Soon the patterns of the rhythms she was attuned to took her in wider and wider circles. Then crescents. Then stars. The children backed away farther and farther from the reach of the dance, but never for an instant did their fascinated eyes leave the heart of the lovely patterns of music and stars and moons, the heart that was the dancing Ariel. They knew that she was dancing happiness, that all this glamour and beautifulness of motion and that low humming they heard sometimes through it all, were happiness. But they thought it came from their own hearts. They scarcely separated their happiness, while she danced, from the dancer’s. She was their happiness come out of their hearts into form and motion.
So, when the dance slowed, it was as though the world and even the firmament and their own hearts were all slowing down together. Then she was standing perfectly still. As before, Persis and Nicky had never taken part in beautiful motion, so now they had never taken part in such lovely stillness. This Ariel was smiling at them. A smile of poignant sympathy. It was a smile that pointed the corners of her lips brightly like little darts of silver flame. She held out her hands to them again. They came to her as they had come yesterday morning on the sun deck, with perfect assurance, but sensitive delicacy. Slowly, their hands in hers, with clumsy but happy feet, they walked a circle with her.
Chapter IX
That night Hugh did not return to dinner, in spite of his message delivered by Ariel. Already, before she had returned to the house after her wood’s adventure with Persis and Nicky, Hugh had telephoned from his office in New York that sudden and important business was taking him to Chicago, and asked that Glenn bring him a bag to the Grand Central with enough clothes in it for a week at least.

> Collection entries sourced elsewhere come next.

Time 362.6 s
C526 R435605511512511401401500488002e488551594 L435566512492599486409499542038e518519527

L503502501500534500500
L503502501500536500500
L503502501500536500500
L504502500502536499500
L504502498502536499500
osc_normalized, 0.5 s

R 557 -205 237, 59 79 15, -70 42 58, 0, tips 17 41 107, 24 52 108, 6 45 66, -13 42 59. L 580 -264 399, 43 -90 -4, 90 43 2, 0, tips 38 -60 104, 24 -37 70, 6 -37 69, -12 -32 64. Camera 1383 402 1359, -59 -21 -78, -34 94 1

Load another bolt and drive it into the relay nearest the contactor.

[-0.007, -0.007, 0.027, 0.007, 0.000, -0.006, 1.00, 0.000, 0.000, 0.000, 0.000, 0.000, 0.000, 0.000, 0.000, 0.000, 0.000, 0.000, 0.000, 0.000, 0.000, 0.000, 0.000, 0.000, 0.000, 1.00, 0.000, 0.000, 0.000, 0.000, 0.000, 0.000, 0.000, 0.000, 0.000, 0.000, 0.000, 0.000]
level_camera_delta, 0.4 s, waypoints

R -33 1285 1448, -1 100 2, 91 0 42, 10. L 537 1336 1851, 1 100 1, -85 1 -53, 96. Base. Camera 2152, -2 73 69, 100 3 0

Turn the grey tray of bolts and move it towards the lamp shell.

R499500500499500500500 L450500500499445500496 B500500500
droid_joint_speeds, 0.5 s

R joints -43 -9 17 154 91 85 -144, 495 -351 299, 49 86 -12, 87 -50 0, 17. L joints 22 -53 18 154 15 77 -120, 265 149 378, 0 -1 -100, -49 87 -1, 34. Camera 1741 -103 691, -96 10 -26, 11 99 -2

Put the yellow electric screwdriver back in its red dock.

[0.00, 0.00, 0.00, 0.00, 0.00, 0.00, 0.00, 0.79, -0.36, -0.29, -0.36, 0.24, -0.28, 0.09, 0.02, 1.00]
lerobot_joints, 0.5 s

It was Hugh Ariel’s father had sent her to, to await the exhibition, and her consent to come had been because it was her father’s plan for her, and she had taken it for granted that both he and Hugh were in agreement about its reasonableness. But now that she was here, and Hugh away off in the States somewhere, Ariel felt that her presence at Wild Acres was unexplainable, not only to others but to herself. If Hugh had only sent a message back to her by Glenn, who took him his bag, or if he should write her a letter from Chicago, it might tie her down, save her from this sense of floating in her environment without an anchor. But if Hugh had sent a good-by message by Glenn, Glenn had forgotten to mention it, and although several times Ariel started to ask him about it, she never quite brought herself to the point; for if Glenn should be certain that there was no message, then Ariel was afraid of the desolation which she would feel. And no letter came by the post.
Anne might have counteracted Ariel’s consciousness of her peculiar position at Wild Acres but for the fact, which Ariel had discovered for herself quite soon, that Anne was not here in her home, in any true sense at all. She might look at you and speak to you, even turn up her lips in a smile in your direction, but she was no more conscious of you, really, or of her surroundings, than the grotesque dolls of which she had at first reminded Ariel. She was alive and conscious in her relations with one other person only,—Prescott Enderly. It was his voice and look and touch which controlled the beating of her heart and pulled the strings of her mechanism. Ariel saw this, and it was rather frightening to see it.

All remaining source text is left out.